Cela veut également dire qu’émotion et sentiment ne prennent tout leur sens qu’en terme de réponses posturales mais surtout comportementales face à une situation plus ou moins problématique. Nous avons identifié les éléments en présence et certains liens qui les unissent, il nous est maintenant possible de tenter de reconstituer une modélisation de l’ensemble du processus. C’est ce que Damasio nous propose à la page 152 de son ouvrage sous une forme très condensée qui suppose que les premiers schémas aient été préalablement intégrés. Comment la chose se déroule-t-elle ?

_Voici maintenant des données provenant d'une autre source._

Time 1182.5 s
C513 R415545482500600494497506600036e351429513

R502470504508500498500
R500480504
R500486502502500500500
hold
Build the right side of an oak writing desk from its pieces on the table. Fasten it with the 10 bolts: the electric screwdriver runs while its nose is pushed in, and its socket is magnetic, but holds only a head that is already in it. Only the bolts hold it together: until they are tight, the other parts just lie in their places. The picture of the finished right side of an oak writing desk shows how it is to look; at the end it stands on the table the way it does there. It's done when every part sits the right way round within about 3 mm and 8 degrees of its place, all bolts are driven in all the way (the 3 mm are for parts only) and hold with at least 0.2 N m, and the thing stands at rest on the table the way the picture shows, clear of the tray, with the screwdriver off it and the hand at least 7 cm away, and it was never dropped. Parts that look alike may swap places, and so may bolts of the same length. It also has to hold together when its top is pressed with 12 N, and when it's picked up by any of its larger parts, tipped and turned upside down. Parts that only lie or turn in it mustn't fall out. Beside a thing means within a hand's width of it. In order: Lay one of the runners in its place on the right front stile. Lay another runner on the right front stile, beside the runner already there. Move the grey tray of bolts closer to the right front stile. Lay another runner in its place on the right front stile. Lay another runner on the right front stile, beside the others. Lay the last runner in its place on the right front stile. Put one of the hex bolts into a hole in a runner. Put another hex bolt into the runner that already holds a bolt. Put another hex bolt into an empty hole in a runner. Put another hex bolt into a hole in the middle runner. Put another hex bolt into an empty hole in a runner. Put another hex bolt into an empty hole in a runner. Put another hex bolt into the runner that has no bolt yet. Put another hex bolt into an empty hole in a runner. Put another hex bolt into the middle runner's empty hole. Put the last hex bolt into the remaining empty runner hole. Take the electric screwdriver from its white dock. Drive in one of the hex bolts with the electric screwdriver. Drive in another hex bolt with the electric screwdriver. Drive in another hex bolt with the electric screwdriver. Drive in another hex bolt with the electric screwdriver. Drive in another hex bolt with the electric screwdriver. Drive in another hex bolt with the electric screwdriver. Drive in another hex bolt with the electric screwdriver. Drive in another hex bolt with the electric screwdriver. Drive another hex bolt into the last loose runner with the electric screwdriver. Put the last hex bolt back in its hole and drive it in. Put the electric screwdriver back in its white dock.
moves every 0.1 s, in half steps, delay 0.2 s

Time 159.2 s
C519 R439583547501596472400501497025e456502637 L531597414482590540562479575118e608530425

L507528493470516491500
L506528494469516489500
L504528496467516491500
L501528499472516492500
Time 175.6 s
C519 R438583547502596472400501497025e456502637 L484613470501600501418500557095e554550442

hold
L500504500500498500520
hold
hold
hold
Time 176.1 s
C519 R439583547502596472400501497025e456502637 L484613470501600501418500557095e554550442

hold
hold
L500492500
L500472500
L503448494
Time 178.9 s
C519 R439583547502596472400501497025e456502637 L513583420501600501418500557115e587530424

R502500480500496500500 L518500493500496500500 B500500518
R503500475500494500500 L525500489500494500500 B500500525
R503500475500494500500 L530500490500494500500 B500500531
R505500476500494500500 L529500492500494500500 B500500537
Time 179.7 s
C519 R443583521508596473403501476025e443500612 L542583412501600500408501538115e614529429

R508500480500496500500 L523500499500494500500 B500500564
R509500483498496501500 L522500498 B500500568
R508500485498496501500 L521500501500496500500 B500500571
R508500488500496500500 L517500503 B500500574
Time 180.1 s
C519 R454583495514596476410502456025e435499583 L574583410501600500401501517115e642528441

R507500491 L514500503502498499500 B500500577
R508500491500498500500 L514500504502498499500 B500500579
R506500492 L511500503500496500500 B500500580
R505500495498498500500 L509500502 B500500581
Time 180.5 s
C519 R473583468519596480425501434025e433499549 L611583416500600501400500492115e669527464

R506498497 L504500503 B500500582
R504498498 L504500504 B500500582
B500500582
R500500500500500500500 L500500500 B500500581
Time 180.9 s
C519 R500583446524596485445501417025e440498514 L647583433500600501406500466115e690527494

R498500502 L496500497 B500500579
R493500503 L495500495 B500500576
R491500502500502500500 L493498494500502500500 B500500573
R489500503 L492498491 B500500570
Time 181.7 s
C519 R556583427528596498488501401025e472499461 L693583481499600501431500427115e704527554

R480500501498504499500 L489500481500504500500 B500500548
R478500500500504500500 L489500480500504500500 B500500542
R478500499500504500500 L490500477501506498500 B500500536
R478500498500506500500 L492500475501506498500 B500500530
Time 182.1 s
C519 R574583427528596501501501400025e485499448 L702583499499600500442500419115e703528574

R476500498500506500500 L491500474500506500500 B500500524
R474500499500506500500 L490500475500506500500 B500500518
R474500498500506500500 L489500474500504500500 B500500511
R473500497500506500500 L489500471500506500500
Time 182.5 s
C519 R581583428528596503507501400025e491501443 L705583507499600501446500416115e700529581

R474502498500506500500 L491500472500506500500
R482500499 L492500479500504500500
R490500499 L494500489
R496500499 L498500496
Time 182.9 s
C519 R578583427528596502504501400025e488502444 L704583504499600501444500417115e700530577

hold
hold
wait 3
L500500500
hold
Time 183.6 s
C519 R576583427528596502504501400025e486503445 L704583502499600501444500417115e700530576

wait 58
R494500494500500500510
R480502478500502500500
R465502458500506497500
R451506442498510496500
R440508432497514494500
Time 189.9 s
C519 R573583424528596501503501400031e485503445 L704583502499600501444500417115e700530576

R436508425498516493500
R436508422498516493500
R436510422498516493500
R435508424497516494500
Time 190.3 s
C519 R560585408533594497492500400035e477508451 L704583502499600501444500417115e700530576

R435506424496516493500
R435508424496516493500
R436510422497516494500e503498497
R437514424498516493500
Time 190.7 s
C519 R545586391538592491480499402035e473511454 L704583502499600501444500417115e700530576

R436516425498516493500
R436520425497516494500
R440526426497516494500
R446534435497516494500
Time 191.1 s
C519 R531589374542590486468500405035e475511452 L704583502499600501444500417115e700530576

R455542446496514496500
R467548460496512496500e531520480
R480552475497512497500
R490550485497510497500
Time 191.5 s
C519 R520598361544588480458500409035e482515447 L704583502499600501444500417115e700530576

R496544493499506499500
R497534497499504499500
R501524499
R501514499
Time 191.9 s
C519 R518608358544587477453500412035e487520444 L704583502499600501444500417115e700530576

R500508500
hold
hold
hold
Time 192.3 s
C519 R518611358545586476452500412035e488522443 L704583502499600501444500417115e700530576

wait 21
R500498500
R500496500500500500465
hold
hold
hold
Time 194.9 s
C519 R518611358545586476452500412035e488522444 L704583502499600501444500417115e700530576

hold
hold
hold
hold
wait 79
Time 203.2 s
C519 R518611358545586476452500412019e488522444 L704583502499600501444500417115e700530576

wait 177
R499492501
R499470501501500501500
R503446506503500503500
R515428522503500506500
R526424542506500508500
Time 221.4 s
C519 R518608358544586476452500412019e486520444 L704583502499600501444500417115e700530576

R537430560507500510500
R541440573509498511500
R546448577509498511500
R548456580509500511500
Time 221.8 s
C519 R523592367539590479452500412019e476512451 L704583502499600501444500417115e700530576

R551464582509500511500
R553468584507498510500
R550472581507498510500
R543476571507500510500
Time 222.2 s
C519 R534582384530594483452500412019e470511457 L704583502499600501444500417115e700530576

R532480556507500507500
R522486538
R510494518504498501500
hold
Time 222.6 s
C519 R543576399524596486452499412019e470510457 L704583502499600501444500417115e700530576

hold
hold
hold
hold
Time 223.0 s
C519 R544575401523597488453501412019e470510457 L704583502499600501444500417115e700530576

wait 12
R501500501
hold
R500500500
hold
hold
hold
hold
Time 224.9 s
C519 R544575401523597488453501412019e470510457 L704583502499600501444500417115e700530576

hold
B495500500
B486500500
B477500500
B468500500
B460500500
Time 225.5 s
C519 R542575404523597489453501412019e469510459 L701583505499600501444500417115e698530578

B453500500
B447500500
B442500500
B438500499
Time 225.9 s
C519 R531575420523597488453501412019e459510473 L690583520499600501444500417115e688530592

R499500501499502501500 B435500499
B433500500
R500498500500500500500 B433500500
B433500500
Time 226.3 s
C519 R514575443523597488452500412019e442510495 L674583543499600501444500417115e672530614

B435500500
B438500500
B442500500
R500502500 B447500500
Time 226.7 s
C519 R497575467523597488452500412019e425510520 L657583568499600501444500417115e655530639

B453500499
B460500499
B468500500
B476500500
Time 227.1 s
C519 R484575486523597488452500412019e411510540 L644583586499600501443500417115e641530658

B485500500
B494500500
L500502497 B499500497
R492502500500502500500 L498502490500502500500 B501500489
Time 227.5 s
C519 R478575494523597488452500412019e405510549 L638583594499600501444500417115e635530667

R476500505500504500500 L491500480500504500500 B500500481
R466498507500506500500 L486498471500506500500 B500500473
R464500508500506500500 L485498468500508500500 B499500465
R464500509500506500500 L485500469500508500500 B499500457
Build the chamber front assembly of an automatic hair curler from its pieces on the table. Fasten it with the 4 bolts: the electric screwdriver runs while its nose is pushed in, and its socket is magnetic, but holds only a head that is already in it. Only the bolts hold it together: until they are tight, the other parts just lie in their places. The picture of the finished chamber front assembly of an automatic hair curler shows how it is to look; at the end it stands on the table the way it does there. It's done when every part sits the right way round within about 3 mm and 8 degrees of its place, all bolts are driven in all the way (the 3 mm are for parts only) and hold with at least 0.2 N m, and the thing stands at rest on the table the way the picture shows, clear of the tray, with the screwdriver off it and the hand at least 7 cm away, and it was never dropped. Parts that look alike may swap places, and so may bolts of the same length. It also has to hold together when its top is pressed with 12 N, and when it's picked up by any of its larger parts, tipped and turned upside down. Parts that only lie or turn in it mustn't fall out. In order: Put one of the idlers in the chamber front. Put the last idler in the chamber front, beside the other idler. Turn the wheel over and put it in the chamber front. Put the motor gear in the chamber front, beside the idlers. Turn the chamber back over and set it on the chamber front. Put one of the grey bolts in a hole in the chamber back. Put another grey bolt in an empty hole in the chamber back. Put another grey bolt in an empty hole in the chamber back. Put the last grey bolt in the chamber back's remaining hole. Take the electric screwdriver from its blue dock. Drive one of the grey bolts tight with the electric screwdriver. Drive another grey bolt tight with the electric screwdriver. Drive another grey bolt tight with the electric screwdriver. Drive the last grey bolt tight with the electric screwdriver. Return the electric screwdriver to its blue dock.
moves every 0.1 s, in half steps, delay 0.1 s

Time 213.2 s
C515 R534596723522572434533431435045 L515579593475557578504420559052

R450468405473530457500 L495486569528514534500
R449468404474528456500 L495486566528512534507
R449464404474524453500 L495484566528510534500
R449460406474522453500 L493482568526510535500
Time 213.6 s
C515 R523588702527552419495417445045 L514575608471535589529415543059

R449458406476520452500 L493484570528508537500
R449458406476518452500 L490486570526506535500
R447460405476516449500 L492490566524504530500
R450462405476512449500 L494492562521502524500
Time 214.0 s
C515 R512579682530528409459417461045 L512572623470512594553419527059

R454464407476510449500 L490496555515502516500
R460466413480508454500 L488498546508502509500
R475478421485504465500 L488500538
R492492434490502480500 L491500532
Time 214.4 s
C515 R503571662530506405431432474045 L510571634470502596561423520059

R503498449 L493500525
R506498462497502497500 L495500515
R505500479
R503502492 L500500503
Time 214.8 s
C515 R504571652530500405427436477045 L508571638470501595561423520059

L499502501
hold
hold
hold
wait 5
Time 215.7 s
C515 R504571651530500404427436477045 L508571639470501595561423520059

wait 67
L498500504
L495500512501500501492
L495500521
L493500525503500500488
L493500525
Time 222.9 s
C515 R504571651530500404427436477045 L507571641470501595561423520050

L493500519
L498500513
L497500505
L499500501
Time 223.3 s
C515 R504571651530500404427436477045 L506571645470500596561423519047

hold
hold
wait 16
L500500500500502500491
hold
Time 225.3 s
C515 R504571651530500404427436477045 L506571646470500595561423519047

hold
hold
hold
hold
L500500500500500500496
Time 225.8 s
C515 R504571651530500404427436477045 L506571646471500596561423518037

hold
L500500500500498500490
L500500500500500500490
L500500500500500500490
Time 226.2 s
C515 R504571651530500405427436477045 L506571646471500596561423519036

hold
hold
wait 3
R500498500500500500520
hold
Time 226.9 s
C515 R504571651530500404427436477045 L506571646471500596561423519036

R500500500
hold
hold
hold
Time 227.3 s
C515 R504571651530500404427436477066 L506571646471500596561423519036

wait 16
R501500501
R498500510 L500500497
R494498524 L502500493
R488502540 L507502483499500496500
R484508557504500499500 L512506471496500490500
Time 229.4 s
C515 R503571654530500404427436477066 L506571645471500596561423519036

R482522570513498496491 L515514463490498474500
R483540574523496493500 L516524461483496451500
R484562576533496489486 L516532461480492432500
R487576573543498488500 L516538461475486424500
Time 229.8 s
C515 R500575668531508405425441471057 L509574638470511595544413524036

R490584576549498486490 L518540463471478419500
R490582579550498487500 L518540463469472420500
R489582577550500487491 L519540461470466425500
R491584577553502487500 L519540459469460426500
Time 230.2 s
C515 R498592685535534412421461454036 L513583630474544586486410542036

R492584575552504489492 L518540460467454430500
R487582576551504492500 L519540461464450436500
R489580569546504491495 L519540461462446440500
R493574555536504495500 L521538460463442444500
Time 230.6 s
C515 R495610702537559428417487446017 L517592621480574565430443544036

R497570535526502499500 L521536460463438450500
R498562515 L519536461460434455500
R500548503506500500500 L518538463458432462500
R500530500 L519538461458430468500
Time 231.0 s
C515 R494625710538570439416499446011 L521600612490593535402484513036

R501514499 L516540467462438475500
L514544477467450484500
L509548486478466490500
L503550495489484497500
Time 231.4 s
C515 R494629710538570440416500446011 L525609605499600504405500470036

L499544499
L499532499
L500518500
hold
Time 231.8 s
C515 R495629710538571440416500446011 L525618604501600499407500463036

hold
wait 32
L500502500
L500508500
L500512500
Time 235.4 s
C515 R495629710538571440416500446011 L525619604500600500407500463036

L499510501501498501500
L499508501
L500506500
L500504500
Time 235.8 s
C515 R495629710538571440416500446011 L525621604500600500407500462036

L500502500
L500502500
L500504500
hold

Un S.E.C. (pour rappel : Stimulus Emotionnellement Compétent) est perçu par les organes sensoriels d’un individu qui en instruisent les éléments du système central cérébral chargés de commander en retour les modifications corporelles idoines pour faire face à la situation. Ceux-ci agissent en conséquence. Par exemple, un Pitt-bull casse sa chaîne et se précipite sur moi. Mes fonctions digestives sont interrompues, ma fatigue antérieure ne se fait plus ressentir, mes muscles sont tout à fait prêts à me propulser en dessus de la barrière proche. Cet état du corps, prêt à la fuite, devient lui-même un message fidèlement destiné et véhiculé à destination de la conscience en tant qu’émotion de peur mais il lui faut d’abord être décodé pour être compris en tant que tel. L’information arrive au cerveau pour être « mise en carte ». A ce moment là, il n’y a plus une voie de traitement mais deux, et qui plus est interconnectées. Stratégies de raisonnement, représentations des résultats futurs en terme de probabilités au niveau de l’intellect, expériences émotionnelles comparables au niveau de l’affectivité, vont interférer et redistribuer les cartes somatosensorielles en fonction de leurs impacts respectifs. La prise de décision qui résultera de cette « foire d’empoigne » devra avoir fait le bon choix en vue de la préservation de l’individu. Je peux faire face au molosse en le toisant afin de l’intimider, je peux lui asséner un coup judicieusement placé pour le mettre hors de combat ou bien encore me mettre en sécurité en sautant la barrière. Ce sont autant d’options ouvertes mais la mise en œuvre effective – et vitale – de l’action impose qu’une seule d’entre elles soit sélectionnée pour être réalisée réellement au moment où la réponse doit intervenir, sous peine de lésion plus ou moins irrémédiable de l’organisme. Voilà de quelle manière intellect et affect ne peuvent être dissociés au niveau de l’action.